Effective STL to understand your sort operation

Sequencing is always the most commonly used algorithm in data structure, and the algorithm of STL is very rich, and how to use it effectively is worth discussing. I did not find the translation of clause 31 on the Internet, so I translated it myself. --Winter

How do I sort? Let me count there are several ways.

Once the programmer needs to sort the container elements, the sort algorithm will immediately appear in his mind (some programmers may think of qsort, but after reading terms 46, they will discard the idea of using qsort and use the sort algorithm).

Sort is a very good algorithm, but when you don't really need it, it's a waste. Sometimes you don't need a complete sort (for short, full sorting). For example, you have a vector container that contains the Widget object (widget means "small pendant"), and you want to give the best 20 widgets to your best customers, all you need to do is to find out the 20 best quality widget elements, The rest does not need to be concerned with their order. What you need is a partial sort (relative to the full sort), just in the algorithm there is a veritable part of the sort function function: Partial_sort:

bool qualityCompare(const Widget& lhs, const Widget& rhs)
{
　　// lhs的质量不比rhs的质量差时返回true，否则返回false
}
…
partial_sort (widgets.begin(), 　　// 把质量最好的20元素
　　widgets.begin() + 20,　　　// 顺序放入widgets容器中
　　widgets.end(),
　　qualityCompare);
… 　// 使用 widgets...

By calling Partial_sort, the 20 elements that start in the container are the 20 best widgets you need, and in order, the quality first is widgets[0, followed by widgets [1], and so on. So you can give the quality of the first widget to your best customers, the quality of the second widget can be given to the next customer, it is convenient, more convenient is still in the back.

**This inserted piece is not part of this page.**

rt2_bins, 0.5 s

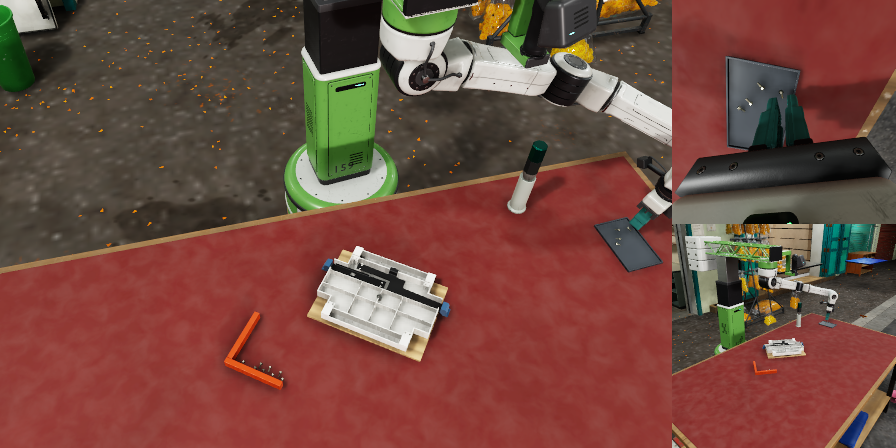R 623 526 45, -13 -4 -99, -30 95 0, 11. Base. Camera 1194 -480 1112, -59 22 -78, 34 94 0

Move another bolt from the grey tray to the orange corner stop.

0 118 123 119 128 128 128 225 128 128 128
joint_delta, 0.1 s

If you just want to give the 20 best widget gifts to your best 20 customers without having to match them, Partial_sort is a bit overqualified here. Because here, you just have to figure out these 20 elements without having to sort them out. What you need is not partial_sort, but nth_element.

The nth_element sort algorithm simply sorts an interval until the correct element is placed on the nth position you specify, that is, the point where you do the whole sort and nth_element order is that the nth position is the same element. When the Nth_element function is run, the elements that should precede position n in the full sort will not appear in front of N, and the elements in front of position n should not appear behind N. It sounds a little convoluted, mainly because I have to use my language carefully to describe the function of nth_element. Don't worry, I'll explain to you later why, now let's take a look at how nth_element the best 20 widget gifts in front of the vector container:

nth_element (widgets.begin(),　// 把质量最好的20元素放在
　　widgets.begin() + 20,　　 // widgets容器的前面,
　　widgets.end(),　　// 但并不关心这20个元素
　　qualityCompare);　　//本身内部的顺序

You can see that there is no difference in nature between calling the Nth_element function and calling the Partial_sort function, the only difference being that Partial_sort arranges the first 20 elements, and nth_element does not relate to their internal order. All two algorithms achieve the same function: Put the best of the 20 elements in the beginning of the vector container.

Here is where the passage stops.